Percent Change = [(New median − Old median)/Old median] × 100
where “New median” refers to modeled output for a future decade and the “Old median” is from the 1990–1999 data.

8. GIS and Spatial Statistics

The NARCCAP outputs were processed and input into a geographic information system (GIS) for statistical analyses and visual representation. The averaged decadal median wind velocities were mapped by season and by whole decade, resulting in five maps for each of the four decades examined. Only selected maps are shown in this article.
We used kriging as a method to facilitate the ease of interpretation of our maps. In recent decades, kriging has become a fundamental tool in geostatistics.
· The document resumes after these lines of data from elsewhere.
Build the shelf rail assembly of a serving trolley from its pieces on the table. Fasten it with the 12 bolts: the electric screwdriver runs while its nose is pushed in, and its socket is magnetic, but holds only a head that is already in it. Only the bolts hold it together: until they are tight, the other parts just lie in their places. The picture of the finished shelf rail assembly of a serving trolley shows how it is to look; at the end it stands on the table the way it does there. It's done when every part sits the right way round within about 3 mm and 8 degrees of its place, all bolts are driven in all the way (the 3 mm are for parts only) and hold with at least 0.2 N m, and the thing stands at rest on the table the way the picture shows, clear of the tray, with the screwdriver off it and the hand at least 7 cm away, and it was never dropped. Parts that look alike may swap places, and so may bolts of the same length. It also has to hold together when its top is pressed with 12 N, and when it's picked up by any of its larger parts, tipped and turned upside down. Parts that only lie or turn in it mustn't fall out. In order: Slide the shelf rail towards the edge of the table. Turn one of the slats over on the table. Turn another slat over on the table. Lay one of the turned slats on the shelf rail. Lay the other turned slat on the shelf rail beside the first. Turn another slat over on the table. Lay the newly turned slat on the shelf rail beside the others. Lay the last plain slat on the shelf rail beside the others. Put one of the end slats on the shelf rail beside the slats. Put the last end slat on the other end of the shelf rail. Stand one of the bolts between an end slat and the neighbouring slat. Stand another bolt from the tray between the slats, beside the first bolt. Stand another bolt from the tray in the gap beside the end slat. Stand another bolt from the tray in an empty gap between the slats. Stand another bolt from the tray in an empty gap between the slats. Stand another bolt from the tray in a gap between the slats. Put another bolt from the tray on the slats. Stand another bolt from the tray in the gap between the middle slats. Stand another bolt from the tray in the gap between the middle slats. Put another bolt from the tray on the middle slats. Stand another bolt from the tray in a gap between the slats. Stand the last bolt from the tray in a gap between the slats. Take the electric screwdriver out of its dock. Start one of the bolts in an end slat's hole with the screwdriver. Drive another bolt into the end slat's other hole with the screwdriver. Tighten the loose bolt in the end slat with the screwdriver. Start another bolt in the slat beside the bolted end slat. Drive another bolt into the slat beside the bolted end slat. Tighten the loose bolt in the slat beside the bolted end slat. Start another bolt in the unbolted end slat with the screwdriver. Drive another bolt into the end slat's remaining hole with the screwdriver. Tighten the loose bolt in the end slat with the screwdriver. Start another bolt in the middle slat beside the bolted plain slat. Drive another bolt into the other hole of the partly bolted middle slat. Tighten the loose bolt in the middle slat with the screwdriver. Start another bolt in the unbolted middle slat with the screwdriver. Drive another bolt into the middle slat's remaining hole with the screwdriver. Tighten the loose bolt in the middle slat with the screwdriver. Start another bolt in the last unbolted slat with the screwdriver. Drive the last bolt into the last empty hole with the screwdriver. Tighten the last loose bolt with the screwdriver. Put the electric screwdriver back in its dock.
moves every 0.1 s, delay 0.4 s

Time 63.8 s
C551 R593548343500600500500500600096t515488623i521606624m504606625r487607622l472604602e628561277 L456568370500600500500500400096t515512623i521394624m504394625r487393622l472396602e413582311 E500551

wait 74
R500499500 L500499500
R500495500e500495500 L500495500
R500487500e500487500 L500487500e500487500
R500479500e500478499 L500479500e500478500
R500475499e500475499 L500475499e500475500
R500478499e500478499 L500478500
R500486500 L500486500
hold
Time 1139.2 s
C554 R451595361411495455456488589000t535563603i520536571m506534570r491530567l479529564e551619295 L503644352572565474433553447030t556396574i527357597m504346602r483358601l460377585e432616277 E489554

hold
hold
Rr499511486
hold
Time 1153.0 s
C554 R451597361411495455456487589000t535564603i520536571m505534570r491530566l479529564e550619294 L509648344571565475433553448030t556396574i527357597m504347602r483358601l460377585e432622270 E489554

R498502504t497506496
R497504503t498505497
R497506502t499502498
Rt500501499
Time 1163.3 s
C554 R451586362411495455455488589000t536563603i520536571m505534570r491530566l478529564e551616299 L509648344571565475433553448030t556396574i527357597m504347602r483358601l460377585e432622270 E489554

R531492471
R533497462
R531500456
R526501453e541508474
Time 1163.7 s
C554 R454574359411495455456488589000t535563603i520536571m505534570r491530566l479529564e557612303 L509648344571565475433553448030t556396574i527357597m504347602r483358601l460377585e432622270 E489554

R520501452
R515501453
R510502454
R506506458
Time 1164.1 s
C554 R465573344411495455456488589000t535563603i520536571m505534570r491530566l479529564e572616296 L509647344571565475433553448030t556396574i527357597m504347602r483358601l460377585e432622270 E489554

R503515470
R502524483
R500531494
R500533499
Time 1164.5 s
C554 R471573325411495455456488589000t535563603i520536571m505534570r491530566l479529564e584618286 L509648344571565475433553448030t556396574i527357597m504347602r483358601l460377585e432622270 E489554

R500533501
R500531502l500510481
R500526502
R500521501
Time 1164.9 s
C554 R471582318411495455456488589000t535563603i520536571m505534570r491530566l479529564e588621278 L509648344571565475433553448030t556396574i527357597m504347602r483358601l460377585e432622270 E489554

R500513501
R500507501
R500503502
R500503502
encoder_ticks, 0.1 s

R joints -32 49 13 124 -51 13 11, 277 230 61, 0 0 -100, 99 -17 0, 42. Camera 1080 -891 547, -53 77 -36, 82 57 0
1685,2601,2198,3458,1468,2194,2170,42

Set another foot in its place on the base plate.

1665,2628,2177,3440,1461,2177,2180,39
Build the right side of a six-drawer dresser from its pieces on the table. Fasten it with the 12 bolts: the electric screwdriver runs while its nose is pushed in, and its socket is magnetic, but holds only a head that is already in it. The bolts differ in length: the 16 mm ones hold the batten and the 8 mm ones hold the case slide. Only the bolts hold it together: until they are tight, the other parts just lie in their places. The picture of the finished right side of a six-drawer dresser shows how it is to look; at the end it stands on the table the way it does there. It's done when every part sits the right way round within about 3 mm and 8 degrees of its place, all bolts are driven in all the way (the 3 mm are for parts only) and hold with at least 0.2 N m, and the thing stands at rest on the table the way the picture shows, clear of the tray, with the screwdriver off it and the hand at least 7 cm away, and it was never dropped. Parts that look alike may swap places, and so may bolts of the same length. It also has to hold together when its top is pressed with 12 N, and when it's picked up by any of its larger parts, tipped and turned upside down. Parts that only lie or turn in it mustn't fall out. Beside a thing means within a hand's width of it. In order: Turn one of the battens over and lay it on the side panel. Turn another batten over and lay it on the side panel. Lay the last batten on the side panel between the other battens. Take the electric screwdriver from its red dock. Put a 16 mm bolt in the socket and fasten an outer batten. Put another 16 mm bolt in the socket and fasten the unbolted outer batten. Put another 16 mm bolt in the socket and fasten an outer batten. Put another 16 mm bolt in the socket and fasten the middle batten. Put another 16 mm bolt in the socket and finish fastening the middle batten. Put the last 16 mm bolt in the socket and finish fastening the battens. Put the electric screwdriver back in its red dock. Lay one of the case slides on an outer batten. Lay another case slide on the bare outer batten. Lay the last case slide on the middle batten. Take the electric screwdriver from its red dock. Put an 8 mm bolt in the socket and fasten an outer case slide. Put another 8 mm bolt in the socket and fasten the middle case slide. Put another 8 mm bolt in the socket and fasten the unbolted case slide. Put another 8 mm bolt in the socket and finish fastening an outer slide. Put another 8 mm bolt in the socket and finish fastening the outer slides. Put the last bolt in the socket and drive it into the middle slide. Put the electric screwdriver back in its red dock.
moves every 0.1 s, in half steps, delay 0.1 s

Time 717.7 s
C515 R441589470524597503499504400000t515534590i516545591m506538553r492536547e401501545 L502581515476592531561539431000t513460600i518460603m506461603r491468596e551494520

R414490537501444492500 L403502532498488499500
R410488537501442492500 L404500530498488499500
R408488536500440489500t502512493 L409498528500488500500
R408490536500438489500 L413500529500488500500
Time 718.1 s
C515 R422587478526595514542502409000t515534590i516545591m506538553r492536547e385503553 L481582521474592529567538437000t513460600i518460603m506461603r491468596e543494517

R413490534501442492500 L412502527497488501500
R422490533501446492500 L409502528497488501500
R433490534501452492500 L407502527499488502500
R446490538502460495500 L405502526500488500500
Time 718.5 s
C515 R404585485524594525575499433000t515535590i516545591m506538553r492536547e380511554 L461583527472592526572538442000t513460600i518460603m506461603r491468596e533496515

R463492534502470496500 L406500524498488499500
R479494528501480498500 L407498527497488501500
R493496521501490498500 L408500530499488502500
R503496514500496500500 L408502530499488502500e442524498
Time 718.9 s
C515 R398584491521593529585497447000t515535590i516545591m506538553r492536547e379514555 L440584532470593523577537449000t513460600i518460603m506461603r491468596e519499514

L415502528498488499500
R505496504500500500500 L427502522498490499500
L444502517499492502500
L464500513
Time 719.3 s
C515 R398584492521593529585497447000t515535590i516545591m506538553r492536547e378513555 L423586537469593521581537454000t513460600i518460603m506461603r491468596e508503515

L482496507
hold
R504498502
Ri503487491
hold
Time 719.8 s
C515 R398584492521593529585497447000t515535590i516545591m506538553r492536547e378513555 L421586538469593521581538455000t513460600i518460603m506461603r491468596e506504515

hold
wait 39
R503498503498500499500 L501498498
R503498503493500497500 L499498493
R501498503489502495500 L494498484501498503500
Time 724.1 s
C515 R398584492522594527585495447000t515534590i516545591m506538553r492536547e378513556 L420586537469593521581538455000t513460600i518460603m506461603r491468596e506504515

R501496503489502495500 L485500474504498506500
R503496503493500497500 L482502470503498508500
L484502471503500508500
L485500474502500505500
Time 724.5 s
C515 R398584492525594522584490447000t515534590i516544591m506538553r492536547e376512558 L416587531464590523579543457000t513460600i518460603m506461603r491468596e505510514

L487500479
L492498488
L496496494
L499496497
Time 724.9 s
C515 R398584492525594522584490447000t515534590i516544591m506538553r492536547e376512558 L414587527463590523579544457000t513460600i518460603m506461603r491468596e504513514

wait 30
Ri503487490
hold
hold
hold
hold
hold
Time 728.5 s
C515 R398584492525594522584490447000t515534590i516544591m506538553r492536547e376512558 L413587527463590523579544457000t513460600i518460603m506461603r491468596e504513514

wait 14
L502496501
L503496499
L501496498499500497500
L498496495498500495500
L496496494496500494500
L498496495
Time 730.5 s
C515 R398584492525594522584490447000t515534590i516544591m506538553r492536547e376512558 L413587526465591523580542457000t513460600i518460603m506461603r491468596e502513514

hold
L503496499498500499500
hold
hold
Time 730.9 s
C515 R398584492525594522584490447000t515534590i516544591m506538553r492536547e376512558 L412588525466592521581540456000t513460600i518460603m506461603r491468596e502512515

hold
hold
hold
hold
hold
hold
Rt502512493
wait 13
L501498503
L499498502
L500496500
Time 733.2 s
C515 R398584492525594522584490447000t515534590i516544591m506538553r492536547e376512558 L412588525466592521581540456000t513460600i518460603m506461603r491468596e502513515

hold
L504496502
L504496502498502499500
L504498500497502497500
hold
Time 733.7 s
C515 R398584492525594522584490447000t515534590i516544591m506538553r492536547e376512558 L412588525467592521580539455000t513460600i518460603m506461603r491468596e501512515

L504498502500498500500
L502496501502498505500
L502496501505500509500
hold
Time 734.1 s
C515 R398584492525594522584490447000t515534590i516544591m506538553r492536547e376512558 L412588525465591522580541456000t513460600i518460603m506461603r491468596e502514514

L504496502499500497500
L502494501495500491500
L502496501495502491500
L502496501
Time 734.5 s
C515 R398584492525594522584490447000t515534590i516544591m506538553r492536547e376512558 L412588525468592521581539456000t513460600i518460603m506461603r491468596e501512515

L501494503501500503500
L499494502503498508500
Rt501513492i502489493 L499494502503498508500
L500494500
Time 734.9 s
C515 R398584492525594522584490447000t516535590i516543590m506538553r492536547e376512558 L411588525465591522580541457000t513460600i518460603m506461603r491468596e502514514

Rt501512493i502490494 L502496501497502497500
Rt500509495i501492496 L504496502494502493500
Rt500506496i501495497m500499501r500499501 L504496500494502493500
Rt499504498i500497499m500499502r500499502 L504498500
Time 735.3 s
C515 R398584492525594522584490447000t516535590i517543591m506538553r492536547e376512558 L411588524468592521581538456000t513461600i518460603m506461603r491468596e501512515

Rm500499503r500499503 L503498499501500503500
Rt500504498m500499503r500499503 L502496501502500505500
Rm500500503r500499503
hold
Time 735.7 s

There are three main theoretical assumptions within kriging: (1) first-order stationarity, in which the mean is constant over space with the study domain; (2) second-order stationarity, where covariance depends only on distance and direction apart, not locations; and (3) the distribution of the data are normally distributed ([43], p. 119). Assumptions (1) and (2) were satisfied via using standard geospatial techniques. Normality (3) was assessed via Figure 6. Figure 6 displays the averaged median wind velocity value for all 228 grid points in the study domain for 1999; the distribution is not normal. We applied several data transformations, but none improved the distribution in a useful way nor markedly changed our power calculations. Our experience shows non-normality to be common in wind data from Oklahoma and elsewhere, and geospatial analysis has been used in many other wind applications. Although we recognize this may introduce some bias into the analysis, kriging is nevertheless appropriate for the visual map interpolation of the grid point data.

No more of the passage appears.